Motor development is any change and progression in motor function resulting from a complex interplay of genetic and environmental factors. Motor development can be divided into two sections of gross motor and fine motor developments. The first is child’s ability to move around and to utilize all parts of his body to perform tasks like rolling, crawling, walking, running, and jumping. These skills usually require the use of all or several body parts simultaneously.

Childhood obesity is a growing epidemic. The prevalence of childhood overweight and obesity is increasing dramatically all over the world (1-3). The global prevalence of childhood overweight in the Americas is greater than Europe (4).

About 14.4% of American children and adolescents are overweight or according to Body Mass Index (BMI) are at or above the 95th percentile (5).

The health consequences of this epidemic are burst of adult diseases including hypertension, high cholesterol, type 2 diabetes, and cardiovascular disease among children. Some of the processes associated with poorer neurological function in obese adults have their origins in childhood (6). The frequency of the emergency and outpatient clinics utilization by overweight or obese children was more than underweight/healthy weight children were but was not for hospitalized cases (7).

Both motor activity and physical self-perception are affected by obesity (8). Significant weight loss may be considered an important means to upgrade the level of gross motor skill in overweight children (9).

BMI mediates the effect of income on children’s executive control and has negative implications for academic readiness, social competence, and behavioral adjustment (10, 11).

Obesity is a growing epidemic and a public health problem in children. Due to increase the prevalence of overweight and obesity and its impact on motor development and considering that previous studies have been conducted mainly on elementary school aged children; we decided to study and analyze the association between BMI and gross motor development in pre-school ( 3-5-yr-old) children.

Materials & Methods

In this analytical cross-sectional study, 90 children of 3-5-yr-old from kindergartens in Gorgan, a northern city in Iran, were recruited by two-stage sampling in 2012-13 and were divided into three groups according to BMI: high, medium and low. Using comparison two proportions formula (12) and considering that 58% of overweight or obese children and 15% of children with normal BMI were rated below average GMQ (Gross Motor Quotient) score, the calculated sample size was 30 children for each group with total sample size of 90 (30 obese and overweight children, 30 children with normal BMI, 30 underweight children). Alpha error and power were defined 0.05 and 0.9, respectively.

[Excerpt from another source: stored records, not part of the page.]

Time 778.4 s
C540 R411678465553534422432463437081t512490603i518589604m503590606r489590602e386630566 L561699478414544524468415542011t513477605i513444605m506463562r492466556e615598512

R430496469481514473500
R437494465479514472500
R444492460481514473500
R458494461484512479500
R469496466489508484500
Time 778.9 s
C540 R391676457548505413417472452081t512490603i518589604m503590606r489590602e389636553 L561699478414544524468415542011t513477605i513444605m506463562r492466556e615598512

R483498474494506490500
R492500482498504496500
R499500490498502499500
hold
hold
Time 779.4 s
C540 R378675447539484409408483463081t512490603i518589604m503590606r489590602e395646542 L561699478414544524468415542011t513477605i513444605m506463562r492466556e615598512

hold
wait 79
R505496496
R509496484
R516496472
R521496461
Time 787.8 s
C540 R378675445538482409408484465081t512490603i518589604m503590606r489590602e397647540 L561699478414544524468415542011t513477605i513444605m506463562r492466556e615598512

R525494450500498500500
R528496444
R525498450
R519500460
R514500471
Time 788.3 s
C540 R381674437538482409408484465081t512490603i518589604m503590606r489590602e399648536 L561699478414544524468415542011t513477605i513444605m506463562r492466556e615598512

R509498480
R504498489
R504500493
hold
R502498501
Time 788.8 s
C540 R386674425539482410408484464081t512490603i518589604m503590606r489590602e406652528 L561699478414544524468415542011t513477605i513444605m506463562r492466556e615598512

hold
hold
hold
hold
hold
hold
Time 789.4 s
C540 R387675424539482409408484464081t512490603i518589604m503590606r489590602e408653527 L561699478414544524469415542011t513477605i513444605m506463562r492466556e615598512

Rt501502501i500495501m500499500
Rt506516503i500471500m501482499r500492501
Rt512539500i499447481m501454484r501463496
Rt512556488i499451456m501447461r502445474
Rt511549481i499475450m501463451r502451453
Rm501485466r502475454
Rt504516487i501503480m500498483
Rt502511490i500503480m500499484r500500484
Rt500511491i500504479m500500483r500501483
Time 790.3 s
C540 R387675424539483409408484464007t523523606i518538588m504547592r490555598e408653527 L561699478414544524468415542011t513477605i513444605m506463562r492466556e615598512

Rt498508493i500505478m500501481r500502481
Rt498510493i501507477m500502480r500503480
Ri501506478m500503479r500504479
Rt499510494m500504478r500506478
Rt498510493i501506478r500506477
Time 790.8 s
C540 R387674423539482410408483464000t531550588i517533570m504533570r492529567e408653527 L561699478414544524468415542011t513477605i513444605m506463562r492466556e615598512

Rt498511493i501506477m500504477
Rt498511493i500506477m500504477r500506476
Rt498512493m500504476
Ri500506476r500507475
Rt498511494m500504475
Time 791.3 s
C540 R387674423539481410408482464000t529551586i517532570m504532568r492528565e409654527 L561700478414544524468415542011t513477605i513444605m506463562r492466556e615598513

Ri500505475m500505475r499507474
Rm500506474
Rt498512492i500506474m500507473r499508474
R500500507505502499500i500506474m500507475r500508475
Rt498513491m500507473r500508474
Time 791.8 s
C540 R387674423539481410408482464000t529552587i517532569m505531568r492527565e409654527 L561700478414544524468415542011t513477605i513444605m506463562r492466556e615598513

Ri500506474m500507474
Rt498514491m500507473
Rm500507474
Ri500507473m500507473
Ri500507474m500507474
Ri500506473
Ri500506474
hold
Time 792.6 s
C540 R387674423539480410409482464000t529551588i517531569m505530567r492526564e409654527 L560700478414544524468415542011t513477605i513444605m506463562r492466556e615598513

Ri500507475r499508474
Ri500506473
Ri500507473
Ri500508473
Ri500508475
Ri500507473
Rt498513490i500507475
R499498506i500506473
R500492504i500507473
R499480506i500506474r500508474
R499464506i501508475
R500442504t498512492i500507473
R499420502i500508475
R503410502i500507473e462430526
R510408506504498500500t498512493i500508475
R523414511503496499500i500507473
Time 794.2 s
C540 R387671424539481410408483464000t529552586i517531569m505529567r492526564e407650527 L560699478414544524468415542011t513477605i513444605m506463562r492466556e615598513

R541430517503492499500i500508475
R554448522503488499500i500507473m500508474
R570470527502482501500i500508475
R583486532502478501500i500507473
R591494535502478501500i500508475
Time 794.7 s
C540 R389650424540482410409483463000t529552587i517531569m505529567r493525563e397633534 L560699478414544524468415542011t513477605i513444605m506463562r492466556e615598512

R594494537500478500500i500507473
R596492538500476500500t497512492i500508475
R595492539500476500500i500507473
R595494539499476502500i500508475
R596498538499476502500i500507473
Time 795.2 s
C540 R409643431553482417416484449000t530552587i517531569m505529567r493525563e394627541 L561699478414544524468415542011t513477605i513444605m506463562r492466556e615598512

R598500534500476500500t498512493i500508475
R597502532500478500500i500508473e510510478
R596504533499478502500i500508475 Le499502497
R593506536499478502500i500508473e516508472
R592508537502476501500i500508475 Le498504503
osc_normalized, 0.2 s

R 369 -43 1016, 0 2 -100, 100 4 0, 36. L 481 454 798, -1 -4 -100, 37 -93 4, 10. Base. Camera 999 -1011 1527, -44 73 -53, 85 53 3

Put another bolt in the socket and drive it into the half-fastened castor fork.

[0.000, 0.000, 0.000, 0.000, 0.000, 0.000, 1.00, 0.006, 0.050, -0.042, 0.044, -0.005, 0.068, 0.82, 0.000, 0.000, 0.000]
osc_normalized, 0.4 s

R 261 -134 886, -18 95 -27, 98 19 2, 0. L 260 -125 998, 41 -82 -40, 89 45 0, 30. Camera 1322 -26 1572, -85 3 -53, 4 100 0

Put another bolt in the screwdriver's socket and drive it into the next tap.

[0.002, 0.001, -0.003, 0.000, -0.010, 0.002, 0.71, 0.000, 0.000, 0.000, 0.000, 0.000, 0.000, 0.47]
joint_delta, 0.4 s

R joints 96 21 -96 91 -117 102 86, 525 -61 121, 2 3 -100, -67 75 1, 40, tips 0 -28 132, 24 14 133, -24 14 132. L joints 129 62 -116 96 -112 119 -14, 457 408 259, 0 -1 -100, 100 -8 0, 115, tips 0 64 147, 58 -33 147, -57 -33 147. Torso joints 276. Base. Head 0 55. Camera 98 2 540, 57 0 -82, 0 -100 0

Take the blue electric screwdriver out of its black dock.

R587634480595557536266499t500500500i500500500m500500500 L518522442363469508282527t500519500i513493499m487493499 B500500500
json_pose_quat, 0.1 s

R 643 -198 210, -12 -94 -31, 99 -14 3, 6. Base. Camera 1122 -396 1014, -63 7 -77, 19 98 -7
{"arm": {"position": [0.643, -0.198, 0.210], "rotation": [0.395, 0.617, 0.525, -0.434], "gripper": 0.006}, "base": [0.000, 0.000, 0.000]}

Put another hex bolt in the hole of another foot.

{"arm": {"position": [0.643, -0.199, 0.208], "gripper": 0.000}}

Ethics Committee of Golestan University of Medical Sciences approved the study. Parents were given the necessary information and were assured about the privacy of their personal data and informed consent was obtained. Parents of obese or overweight children were also given further explanations on the risks of obesity.

Inclusion criteria were restricted to healthy children registered in kindergartens and none of the children had a history of medical conditions such as chronic diseases, orthopedic problems, central or peripheral nervous system diseases that affect gross motor skills.

These items were collected by questionnaire filled out by parents and examination done by the executive.

First, list of kindergartens in Gorgan with their addresses and geographic locations were prepared by Welfare Office and Department of Education. They were divided into North, South, East, and West groups based on their location in the city. Two kindergartens were selected randomly from each region. Parents and kindergartens’ officials were prepared with information and required measurements were done on children of these centers for 90 kids of 3-5-yr-old. Thirty of which had a normal BMI (between 5-85 percentile), 30 were obese or overweight (BMI at or above 85 percentile) and the rest were underweight or had a BMI below 5 percentile.

BMI Measurement

Children’s BMI were calculated based on standard growth charts of Centers for Disease Control and Prevention (CDC). The height and weight were measured by Seca scale and stadiometer (Germany) and obtained numbers using BMI formula (weight in kg divided by height in meters squared), were analyzed using BMI-for-age growth curves and percentiles were determined.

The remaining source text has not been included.